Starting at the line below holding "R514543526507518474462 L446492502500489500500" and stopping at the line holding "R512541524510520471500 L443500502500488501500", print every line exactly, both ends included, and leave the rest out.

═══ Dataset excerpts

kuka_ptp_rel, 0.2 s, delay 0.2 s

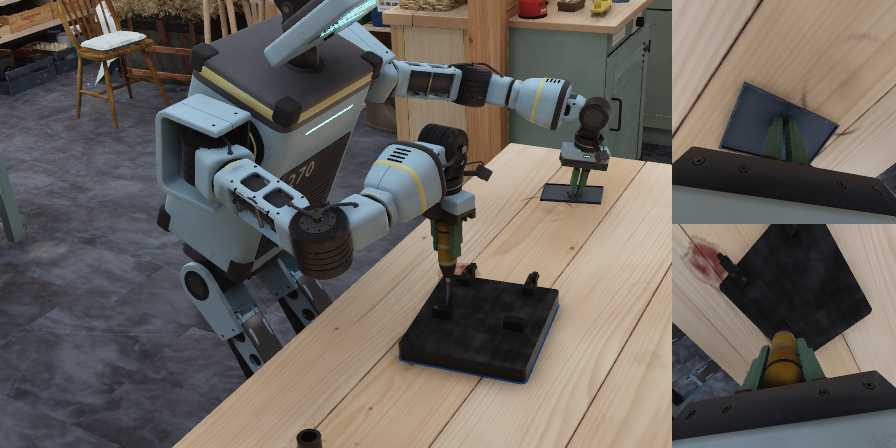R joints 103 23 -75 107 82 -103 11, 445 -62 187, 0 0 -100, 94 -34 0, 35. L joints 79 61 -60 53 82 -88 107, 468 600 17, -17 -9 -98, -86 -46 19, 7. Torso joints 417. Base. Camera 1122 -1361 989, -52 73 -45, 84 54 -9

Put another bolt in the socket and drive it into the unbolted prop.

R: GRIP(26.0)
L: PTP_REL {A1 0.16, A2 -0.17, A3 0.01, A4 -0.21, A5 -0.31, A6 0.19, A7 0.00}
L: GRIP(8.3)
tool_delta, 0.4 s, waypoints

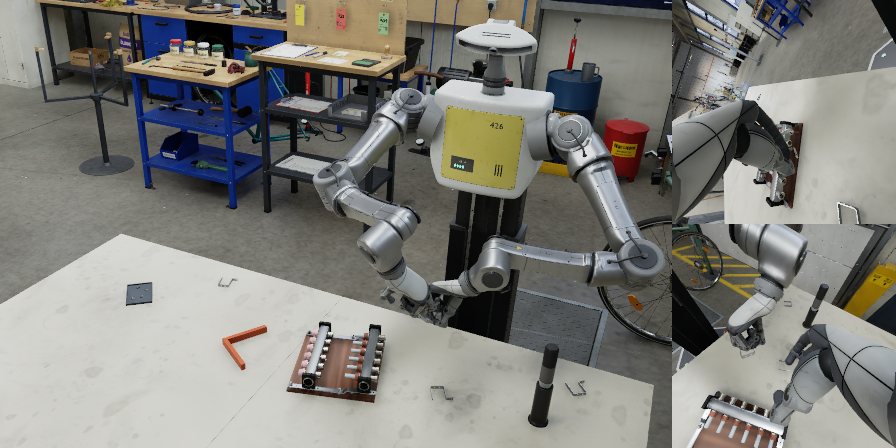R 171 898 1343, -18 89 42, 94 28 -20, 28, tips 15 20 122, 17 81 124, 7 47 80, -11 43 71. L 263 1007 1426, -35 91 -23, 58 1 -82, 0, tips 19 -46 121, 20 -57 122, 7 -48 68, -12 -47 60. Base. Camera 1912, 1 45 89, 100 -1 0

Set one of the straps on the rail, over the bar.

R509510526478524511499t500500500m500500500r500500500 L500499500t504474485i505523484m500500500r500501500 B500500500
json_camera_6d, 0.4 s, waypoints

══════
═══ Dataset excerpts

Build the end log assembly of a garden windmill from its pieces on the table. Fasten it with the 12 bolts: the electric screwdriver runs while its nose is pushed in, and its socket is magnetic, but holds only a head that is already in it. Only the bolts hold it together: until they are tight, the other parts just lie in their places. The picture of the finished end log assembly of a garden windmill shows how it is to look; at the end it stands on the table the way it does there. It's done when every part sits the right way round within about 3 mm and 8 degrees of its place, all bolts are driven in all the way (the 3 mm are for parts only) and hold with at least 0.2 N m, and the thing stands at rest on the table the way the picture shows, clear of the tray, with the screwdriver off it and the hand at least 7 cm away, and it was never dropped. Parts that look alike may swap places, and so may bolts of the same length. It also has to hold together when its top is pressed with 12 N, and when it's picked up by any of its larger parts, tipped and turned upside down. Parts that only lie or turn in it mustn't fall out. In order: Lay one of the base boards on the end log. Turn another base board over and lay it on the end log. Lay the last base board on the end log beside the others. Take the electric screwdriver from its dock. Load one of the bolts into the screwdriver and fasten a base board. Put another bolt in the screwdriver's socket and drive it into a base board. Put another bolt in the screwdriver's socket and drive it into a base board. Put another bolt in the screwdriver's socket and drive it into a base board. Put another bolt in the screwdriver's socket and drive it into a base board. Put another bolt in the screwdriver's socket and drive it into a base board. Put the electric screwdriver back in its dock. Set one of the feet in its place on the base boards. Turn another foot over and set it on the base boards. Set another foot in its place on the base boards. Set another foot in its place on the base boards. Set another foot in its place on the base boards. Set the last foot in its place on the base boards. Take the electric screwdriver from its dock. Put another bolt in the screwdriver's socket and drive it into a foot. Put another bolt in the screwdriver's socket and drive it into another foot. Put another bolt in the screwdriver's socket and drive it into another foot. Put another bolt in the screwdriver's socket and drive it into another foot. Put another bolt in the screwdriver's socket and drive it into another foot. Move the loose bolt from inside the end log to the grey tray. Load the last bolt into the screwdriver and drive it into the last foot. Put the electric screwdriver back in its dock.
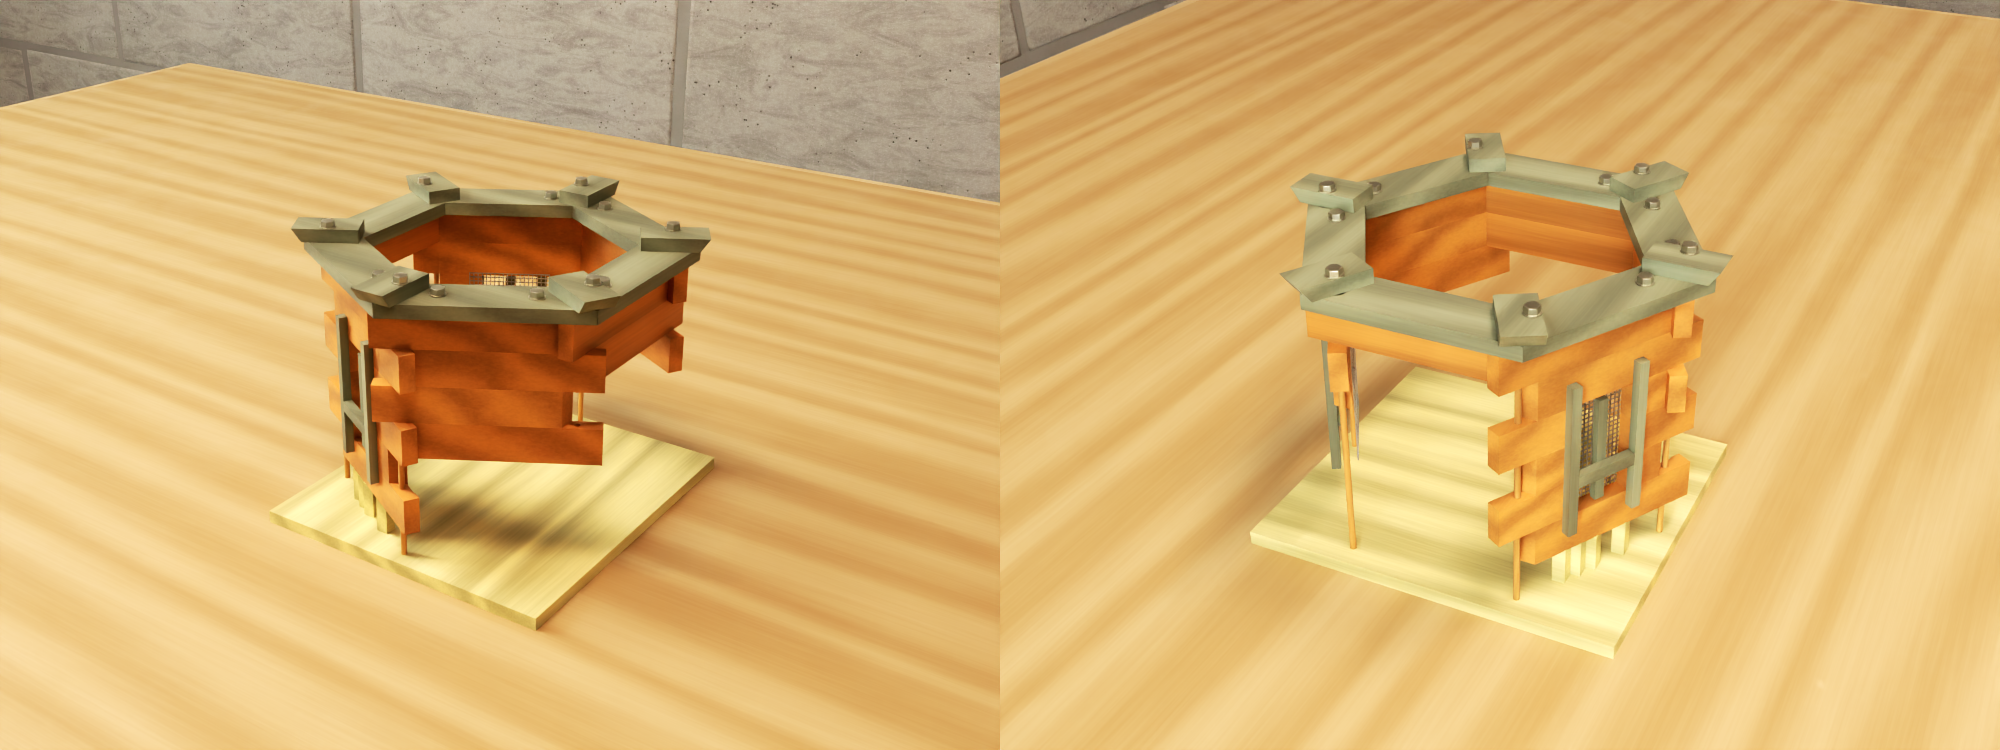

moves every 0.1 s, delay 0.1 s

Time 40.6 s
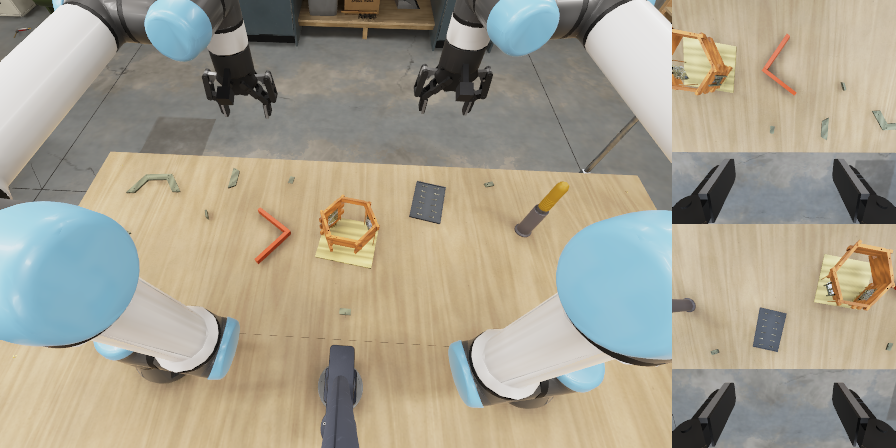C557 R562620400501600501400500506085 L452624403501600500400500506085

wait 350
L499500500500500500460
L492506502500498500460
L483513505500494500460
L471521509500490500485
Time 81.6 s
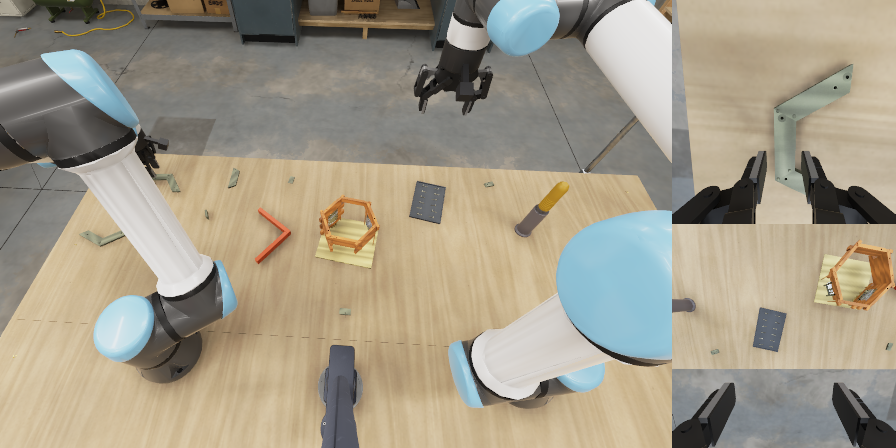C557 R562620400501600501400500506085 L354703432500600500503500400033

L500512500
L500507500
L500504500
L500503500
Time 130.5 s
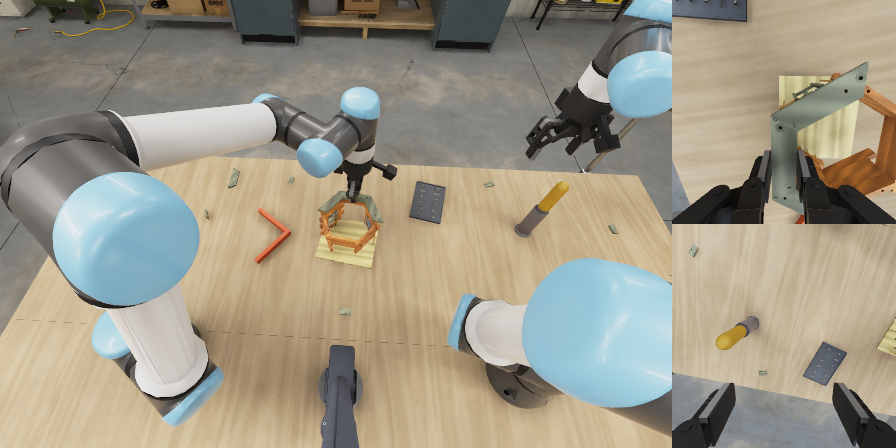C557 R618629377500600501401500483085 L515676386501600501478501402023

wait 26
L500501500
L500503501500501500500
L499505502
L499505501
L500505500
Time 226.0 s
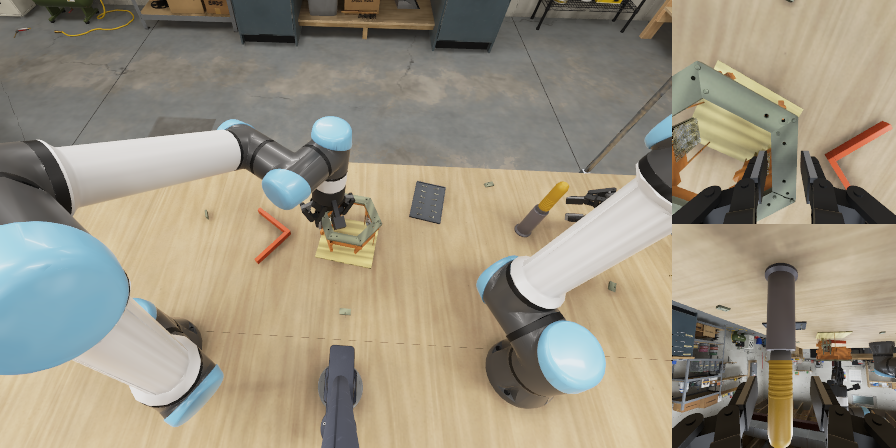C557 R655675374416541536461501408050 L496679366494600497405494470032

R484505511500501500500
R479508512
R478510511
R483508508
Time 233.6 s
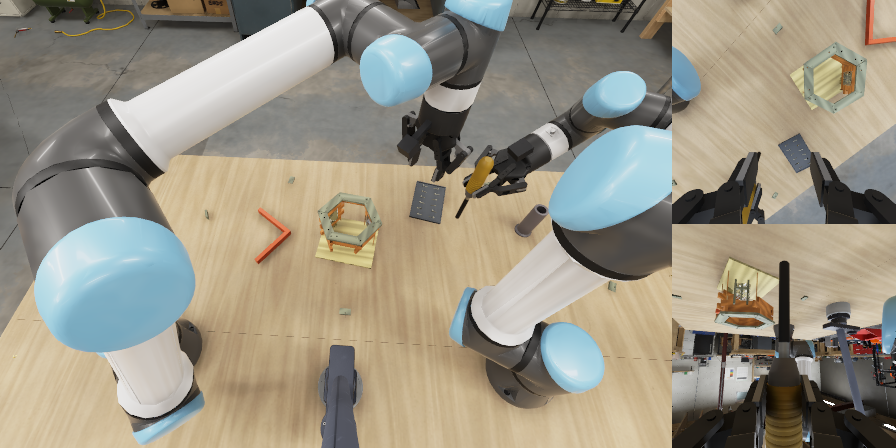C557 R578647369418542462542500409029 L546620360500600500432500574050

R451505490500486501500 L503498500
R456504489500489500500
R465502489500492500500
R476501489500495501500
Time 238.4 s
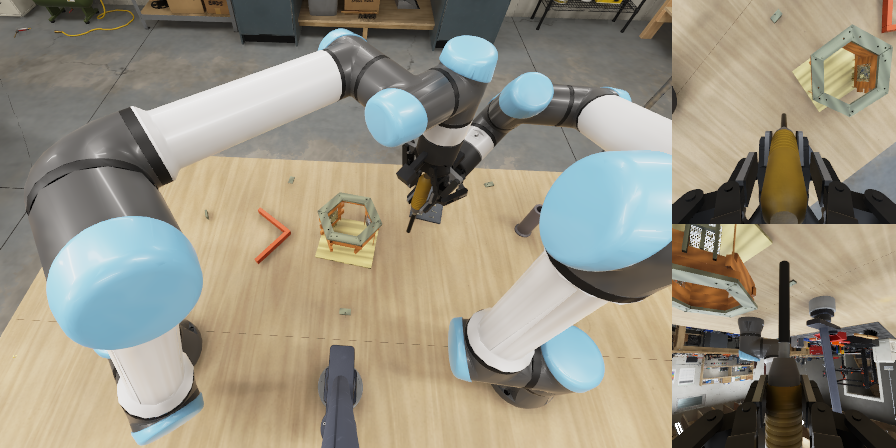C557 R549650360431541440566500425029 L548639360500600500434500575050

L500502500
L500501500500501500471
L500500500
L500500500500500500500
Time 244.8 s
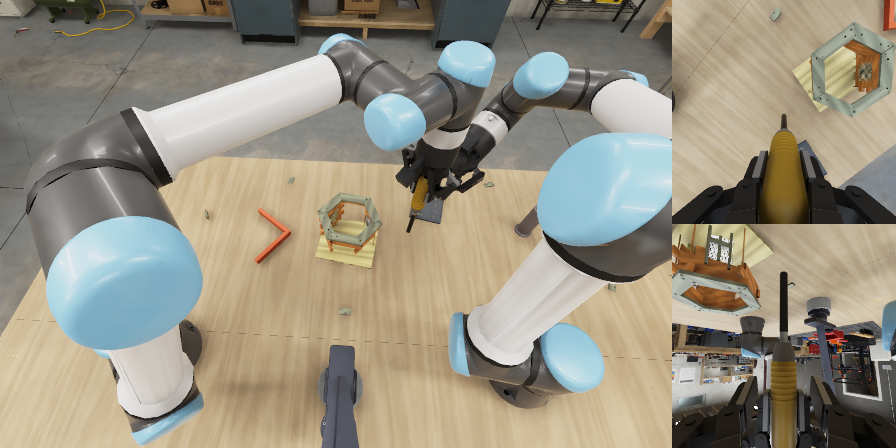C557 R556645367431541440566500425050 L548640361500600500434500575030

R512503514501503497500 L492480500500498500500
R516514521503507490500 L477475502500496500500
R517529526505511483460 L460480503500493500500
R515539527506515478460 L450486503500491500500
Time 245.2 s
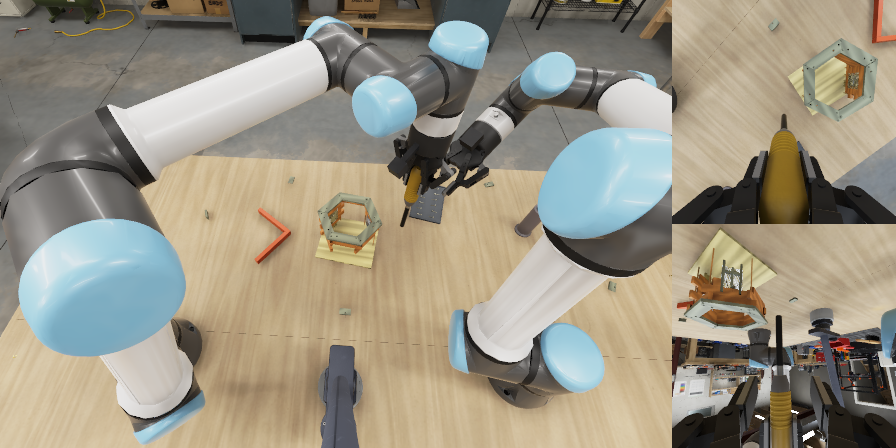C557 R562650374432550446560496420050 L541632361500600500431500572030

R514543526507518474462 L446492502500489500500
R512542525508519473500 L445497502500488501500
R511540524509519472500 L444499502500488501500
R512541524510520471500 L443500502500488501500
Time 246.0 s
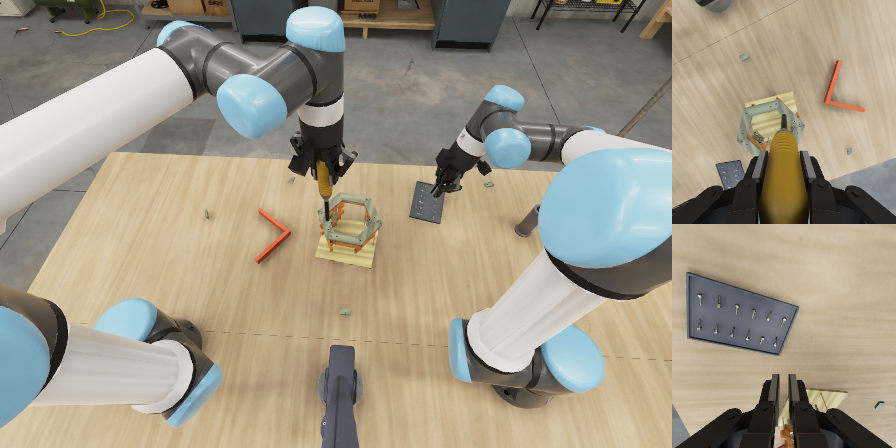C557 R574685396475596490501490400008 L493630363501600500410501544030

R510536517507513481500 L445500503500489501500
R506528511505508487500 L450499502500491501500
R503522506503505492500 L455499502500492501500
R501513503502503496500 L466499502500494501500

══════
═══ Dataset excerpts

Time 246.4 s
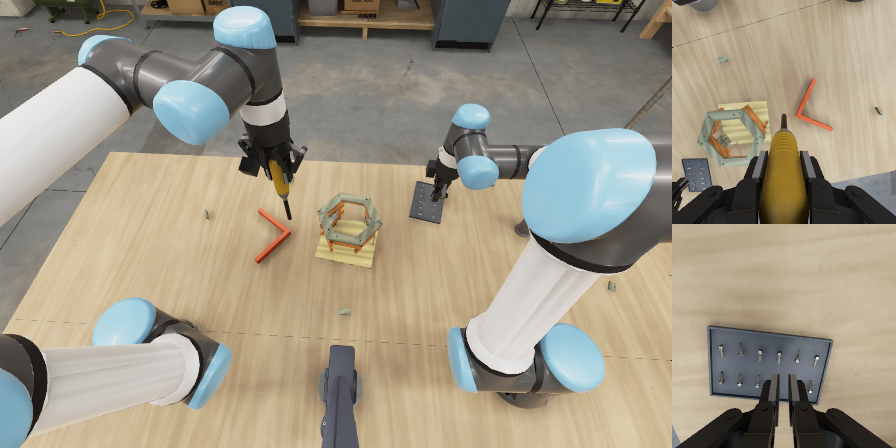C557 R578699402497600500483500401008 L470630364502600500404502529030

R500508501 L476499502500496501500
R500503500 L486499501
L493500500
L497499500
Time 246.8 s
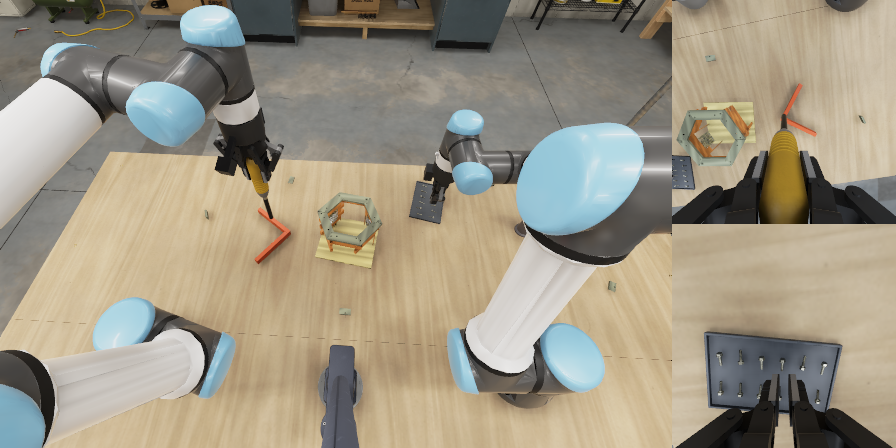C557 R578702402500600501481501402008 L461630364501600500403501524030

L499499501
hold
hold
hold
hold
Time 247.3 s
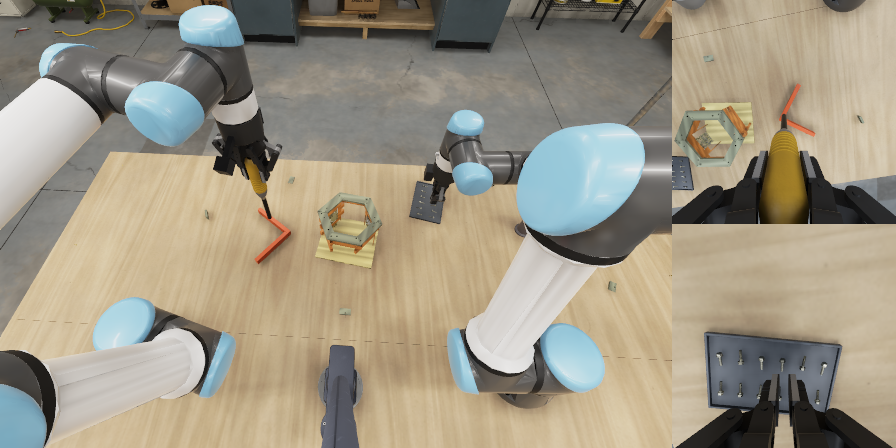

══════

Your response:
R514543526507518474462 L446492502500489500500
R512542525508519473500 L445497502500488501500
R511540524509519472500 L444499502500488501500
R512541524510520471500 L443500502500488501500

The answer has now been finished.